Wiesz czemu Chuck Norris nazywa się Chuck Norris?
Wiesz czemu Chuck Norris nazywa się Chuck Norris? Bo Bóg było już zajęte.
Memy o tematyce: besty, humor, śmieszne obrazki, śmieszne, żart, chuck norris, dowcip, dowcipy, memy, mem, bóg, żarty, kawał, kawały, uczucia, obrazki, aforyzmy, cytat, cytaty o miłości, uczucie, cytaty, lovsy, sentencje, przeznaczenie, miłość, spotkanie, wyznanie miłosne, razem, bliskość, związek, demot, szczęście, szacunek, demotywatory, skarb, życie, demotywator, śmieszne teksty, wakacje, szkoła, te myśli, wytrwałość, te.
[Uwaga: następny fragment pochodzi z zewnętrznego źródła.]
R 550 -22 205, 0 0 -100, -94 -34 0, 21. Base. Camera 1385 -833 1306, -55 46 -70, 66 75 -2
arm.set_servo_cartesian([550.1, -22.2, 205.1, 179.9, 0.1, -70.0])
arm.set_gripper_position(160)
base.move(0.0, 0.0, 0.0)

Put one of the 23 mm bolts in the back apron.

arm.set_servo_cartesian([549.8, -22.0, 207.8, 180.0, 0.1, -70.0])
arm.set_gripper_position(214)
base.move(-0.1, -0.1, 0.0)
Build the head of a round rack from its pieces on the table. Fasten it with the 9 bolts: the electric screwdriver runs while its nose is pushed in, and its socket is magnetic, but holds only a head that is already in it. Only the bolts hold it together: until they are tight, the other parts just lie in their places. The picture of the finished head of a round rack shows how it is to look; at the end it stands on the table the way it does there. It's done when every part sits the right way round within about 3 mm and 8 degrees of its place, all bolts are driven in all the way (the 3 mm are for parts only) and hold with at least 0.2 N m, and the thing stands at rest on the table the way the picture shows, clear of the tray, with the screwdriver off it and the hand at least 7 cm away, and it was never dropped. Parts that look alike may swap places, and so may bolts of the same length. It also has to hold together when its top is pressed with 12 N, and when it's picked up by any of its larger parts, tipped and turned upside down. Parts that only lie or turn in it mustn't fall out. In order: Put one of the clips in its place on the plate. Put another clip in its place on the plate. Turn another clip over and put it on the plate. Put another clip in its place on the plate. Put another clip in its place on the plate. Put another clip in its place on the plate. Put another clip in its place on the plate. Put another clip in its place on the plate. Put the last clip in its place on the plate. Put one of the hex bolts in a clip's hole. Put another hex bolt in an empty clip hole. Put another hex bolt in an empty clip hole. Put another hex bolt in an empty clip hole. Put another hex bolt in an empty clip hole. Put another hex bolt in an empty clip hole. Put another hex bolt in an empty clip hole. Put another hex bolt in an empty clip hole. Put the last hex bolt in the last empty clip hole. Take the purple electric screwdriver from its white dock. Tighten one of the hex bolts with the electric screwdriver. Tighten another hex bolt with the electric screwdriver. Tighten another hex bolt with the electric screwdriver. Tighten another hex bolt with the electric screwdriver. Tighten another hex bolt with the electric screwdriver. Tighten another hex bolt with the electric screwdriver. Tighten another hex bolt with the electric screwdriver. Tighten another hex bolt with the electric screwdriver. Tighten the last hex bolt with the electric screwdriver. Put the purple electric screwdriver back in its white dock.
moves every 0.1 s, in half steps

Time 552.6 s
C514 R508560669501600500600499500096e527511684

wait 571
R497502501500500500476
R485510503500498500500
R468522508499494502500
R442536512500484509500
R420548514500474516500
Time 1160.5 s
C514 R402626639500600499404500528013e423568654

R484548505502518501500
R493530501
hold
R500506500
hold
Wiesz czemu Chuck Norris nazywa się Chuck Norris? Bo Bóg było już zajęte.
Nie wiem czy wiesz, jednak cieszę się, że to właśnie Ciebie spotkałam na mojej drodze... Dziękuję Ci!
Tak drobne ciało skrywa tak wielkie serce. Zwykły jak ja człowiek nie chce nic więcej.
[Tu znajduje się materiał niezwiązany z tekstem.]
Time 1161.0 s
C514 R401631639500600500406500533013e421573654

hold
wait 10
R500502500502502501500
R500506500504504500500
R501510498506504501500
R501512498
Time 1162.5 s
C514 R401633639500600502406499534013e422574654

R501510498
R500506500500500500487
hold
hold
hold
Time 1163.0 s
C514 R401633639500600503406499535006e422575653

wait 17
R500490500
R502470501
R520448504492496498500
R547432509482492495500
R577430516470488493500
Szanuj Ją... Ona jest twoim największym skarbem.. przy niej będziesz szczęśliwy, przecież nie wyobrażasz sobie życia z kimkolwiek innym... Prawda?
Mam tylko trzy życzenia. Pierwsze - najważniejsze żeby nam się udało. Drugie - żebyśmy byli siebie pewni. Trzecie - Żebyśmy mówili sobie wszystko.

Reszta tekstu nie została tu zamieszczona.